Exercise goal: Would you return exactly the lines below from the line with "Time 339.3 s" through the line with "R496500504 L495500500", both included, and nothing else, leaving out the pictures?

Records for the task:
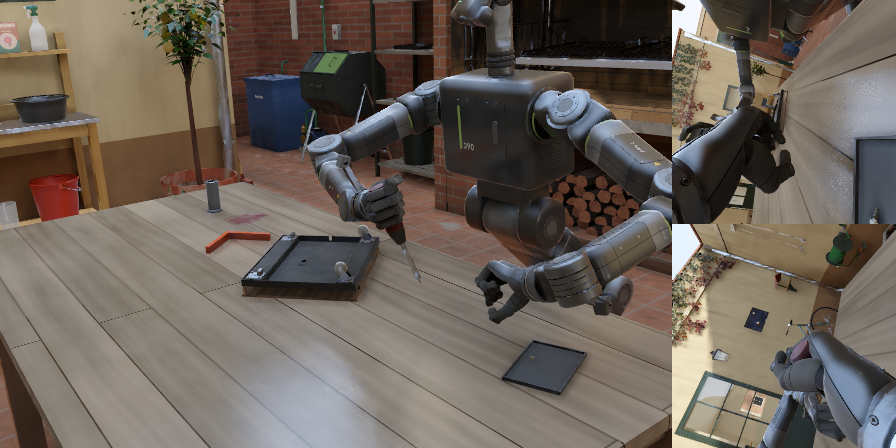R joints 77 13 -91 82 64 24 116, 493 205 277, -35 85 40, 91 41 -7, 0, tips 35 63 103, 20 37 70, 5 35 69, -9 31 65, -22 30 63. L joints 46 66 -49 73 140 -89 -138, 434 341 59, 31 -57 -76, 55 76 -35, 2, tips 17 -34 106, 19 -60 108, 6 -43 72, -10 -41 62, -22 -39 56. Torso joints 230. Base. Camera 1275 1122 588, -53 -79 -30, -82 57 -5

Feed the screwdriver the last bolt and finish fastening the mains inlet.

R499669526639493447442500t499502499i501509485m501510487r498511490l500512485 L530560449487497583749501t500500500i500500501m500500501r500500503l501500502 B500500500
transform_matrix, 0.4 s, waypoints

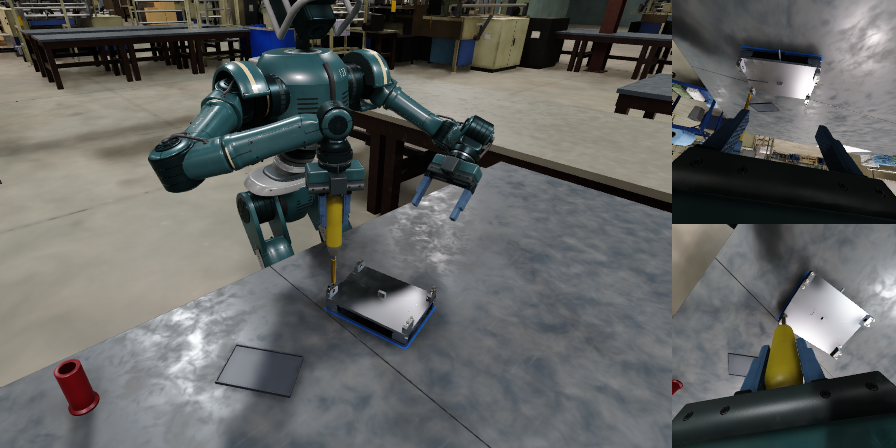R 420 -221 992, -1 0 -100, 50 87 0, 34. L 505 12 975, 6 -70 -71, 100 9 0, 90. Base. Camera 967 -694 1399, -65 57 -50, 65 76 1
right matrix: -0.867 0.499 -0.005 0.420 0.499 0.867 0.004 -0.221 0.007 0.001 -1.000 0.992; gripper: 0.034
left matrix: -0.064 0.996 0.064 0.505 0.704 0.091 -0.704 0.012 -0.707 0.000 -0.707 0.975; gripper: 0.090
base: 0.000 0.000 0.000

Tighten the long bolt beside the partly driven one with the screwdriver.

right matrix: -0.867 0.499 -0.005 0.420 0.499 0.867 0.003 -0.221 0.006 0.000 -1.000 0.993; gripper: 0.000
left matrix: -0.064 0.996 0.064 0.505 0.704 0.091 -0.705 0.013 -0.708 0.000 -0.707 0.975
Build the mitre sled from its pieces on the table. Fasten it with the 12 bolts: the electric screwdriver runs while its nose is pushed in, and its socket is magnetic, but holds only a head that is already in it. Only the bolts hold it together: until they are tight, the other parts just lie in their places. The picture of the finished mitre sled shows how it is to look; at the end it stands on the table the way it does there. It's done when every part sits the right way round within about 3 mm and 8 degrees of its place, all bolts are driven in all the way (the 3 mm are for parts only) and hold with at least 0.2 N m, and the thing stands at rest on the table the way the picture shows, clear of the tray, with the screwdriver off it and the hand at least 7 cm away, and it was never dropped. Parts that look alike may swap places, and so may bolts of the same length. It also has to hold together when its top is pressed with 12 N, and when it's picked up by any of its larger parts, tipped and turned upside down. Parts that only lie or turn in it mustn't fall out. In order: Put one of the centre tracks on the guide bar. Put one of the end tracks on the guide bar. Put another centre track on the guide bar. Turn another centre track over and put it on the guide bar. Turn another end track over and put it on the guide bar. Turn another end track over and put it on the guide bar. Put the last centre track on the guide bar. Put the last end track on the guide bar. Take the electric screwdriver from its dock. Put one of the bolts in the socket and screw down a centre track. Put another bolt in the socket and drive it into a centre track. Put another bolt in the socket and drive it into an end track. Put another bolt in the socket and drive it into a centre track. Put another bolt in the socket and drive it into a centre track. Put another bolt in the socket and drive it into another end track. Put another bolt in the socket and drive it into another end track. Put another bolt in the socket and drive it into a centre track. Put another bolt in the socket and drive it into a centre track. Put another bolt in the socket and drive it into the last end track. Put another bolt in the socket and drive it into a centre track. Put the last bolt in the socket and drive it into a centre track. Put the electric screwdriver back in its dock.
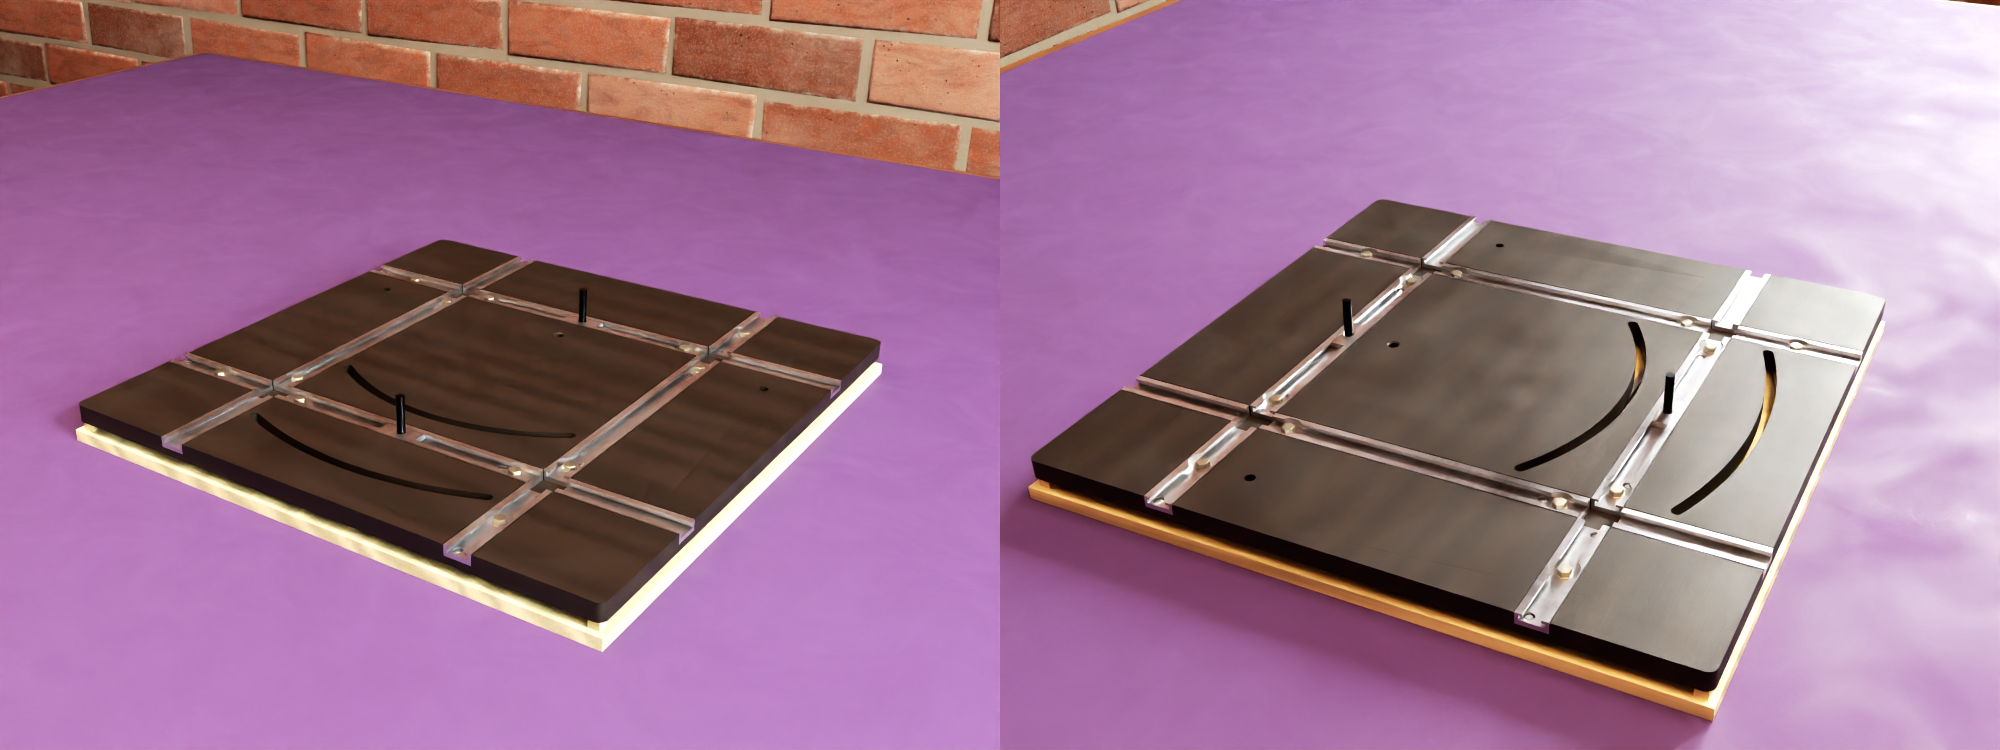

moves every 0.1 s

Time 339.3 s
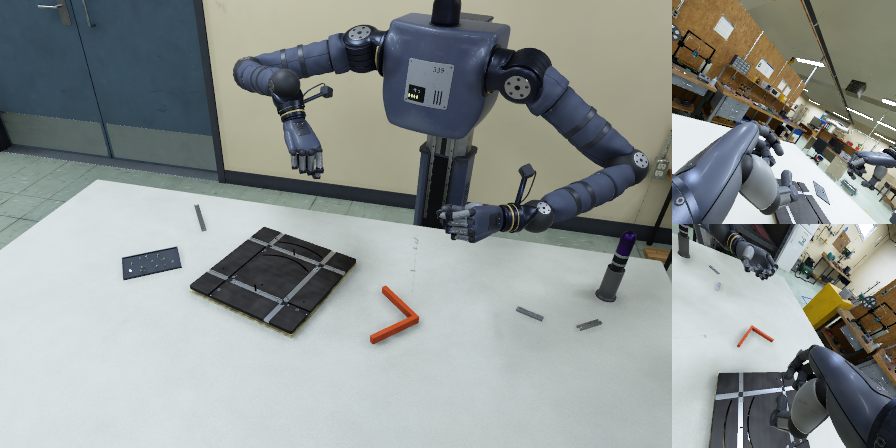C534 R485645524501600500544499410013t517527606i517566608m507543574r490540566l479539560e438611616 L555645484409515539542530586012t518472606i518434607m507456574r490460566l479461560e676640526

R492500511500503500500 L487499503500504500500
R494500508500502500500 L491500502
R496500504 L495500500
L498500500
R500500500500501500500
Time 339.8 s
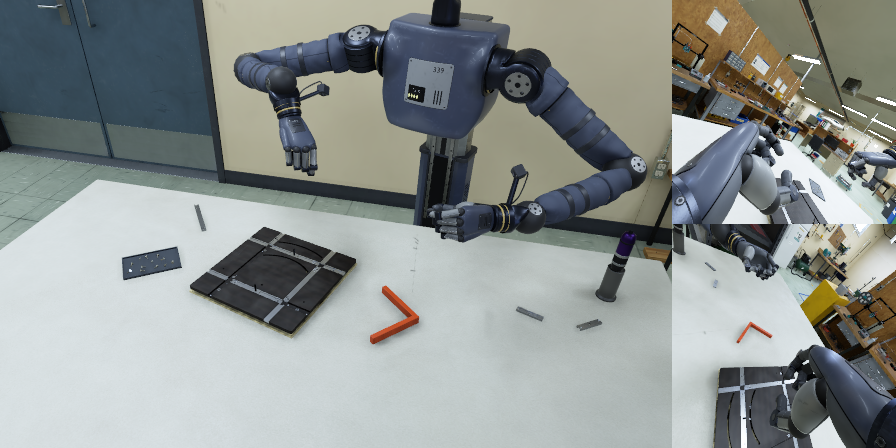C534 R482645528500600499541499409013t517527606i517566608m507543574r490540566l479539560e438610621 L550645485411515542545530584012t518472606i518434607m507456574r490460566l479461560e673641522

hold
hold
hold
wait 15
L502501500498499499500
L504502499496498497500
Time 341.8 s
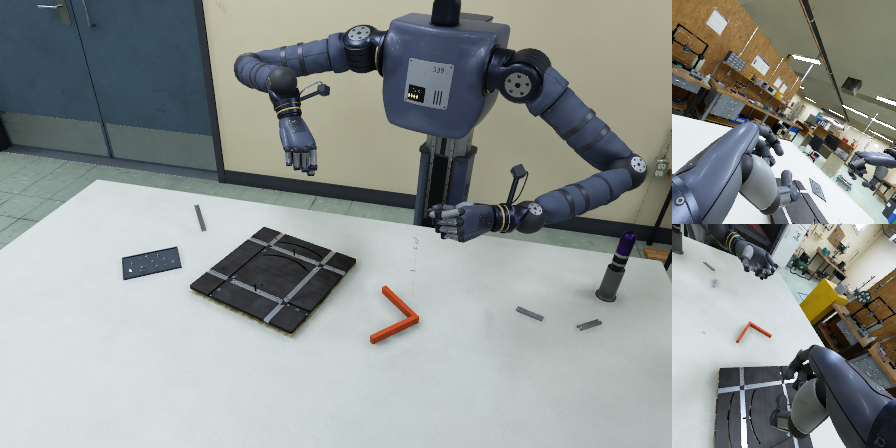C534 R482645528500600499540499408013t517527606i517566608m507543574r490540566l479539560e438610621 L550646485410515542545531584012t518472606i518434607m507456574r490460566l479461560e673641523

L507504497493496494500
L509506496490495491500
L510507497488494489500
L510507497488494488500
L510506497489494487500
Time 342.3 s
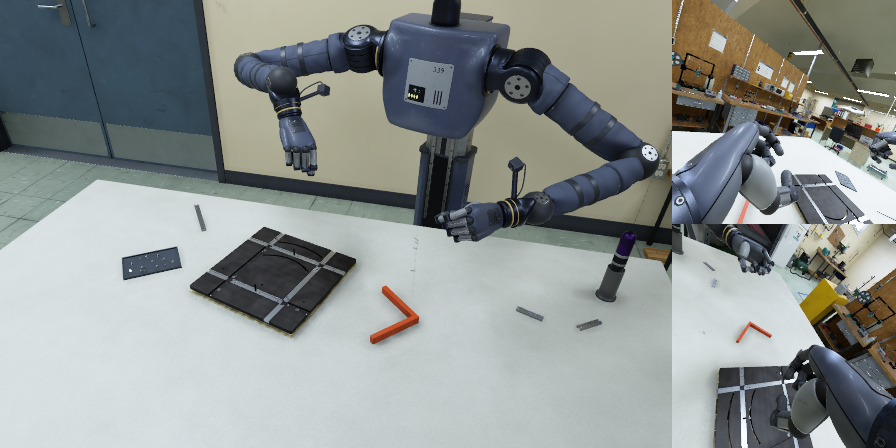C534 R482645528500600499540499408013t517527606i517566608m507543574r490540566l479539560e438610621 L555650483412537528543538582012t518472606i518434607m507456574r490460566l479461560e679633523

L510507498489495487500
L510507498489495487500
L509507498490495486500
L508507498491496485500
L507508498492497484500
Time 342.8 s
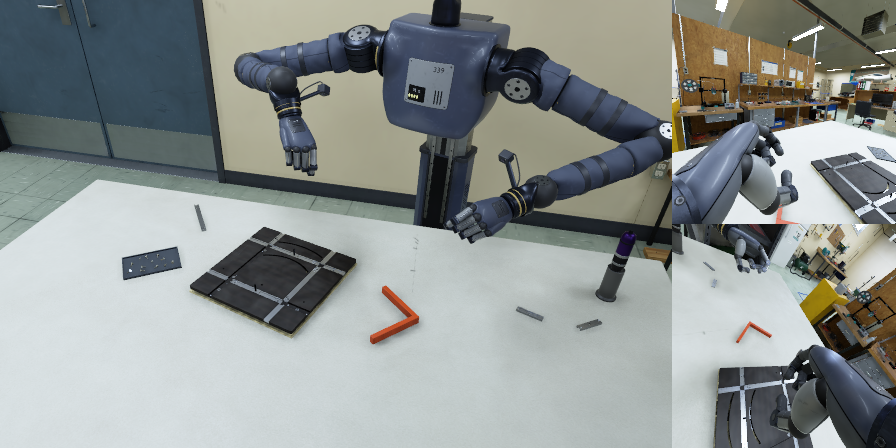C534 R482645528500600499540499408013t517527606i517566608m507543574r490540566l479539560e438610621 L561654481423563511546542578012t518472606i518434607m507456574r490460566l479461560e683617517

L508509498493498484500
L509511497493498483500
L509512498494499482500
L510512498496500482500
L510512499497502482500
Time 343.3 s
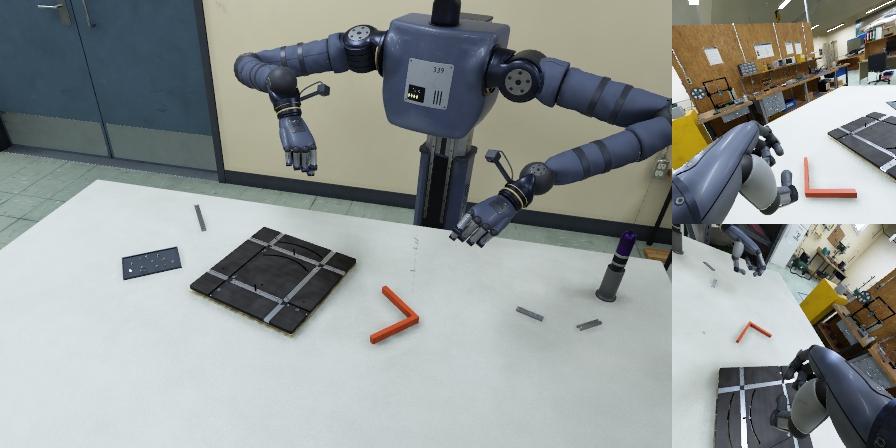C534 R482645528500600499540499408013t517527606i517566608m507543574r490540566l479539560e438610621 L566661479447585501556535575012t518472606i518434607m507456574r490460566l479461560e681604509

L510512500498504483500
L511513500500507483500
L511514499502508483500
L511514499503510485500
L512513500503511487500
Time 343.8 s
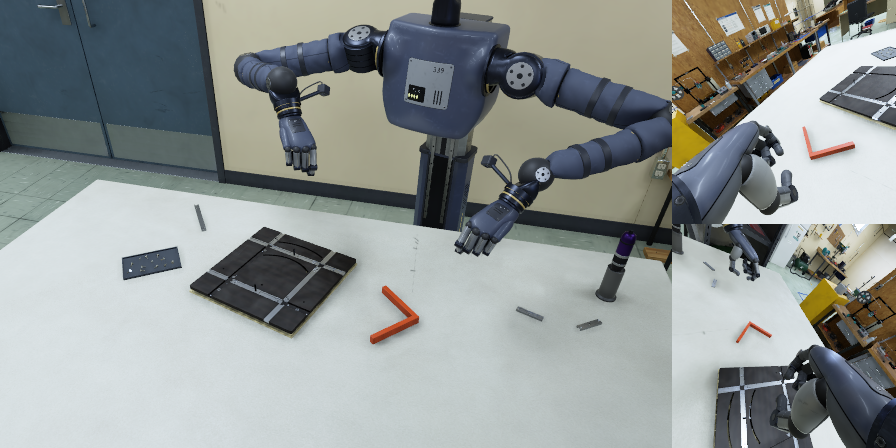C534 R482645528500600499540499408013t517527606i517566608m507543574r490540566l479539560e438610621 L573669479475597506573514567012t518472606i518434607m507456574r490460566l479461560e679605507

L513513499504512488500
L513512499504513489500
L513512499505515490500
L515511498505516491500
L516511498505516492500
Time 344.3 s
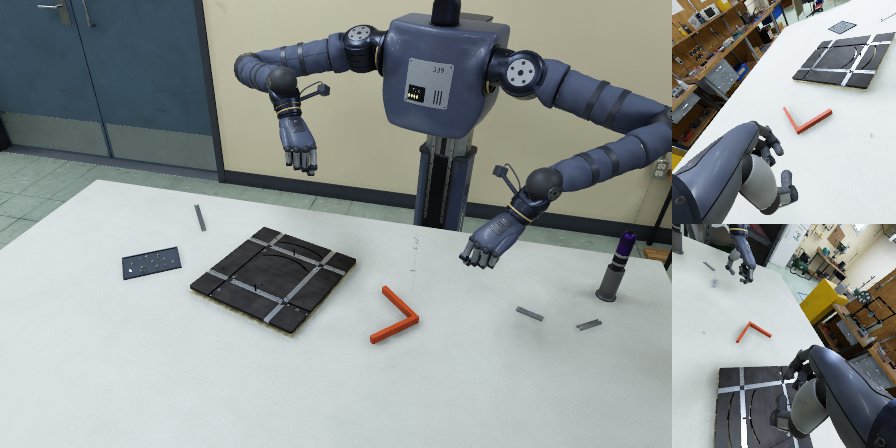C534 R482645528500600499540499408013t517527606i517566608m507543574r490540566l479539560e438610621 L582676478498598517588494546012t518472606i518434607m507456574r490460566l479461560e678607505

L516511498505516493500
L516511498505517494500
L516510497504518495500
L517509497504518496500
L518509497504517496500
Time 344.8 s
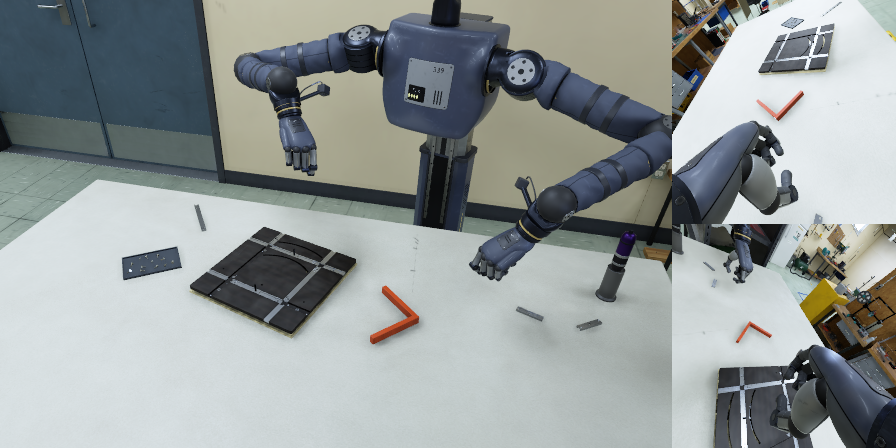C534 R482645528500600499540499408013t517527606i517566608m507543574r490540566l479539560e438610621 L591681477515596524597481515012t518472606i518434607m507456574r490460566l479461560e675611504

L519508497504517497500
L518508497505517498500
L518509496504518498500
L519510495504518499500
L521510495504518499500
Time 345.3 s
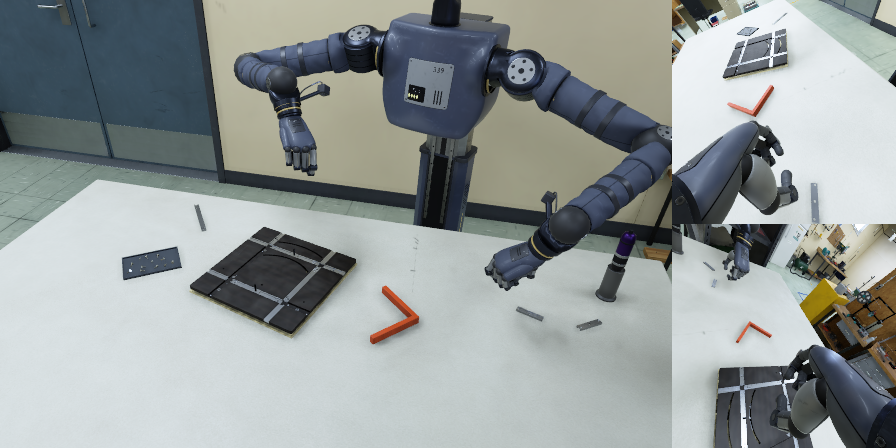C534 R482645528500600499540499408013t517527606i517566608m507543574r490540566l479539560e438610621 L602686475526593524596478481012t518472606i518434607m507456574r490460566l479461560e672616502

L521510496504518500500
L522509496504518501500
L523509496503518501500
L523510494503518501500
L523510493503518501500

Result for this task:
Time 339.3 s
C534 R485645524501600500544499410013t517527606i517566608m507543574r490540566l479539560e438611616 L555645484409515539542530586012t518472606i518434607m507456574r490460566l479461560e676640526

R492500511500503500500 L487499503500504500500
R494500508500502500500 L491500502
R496500504 L495500500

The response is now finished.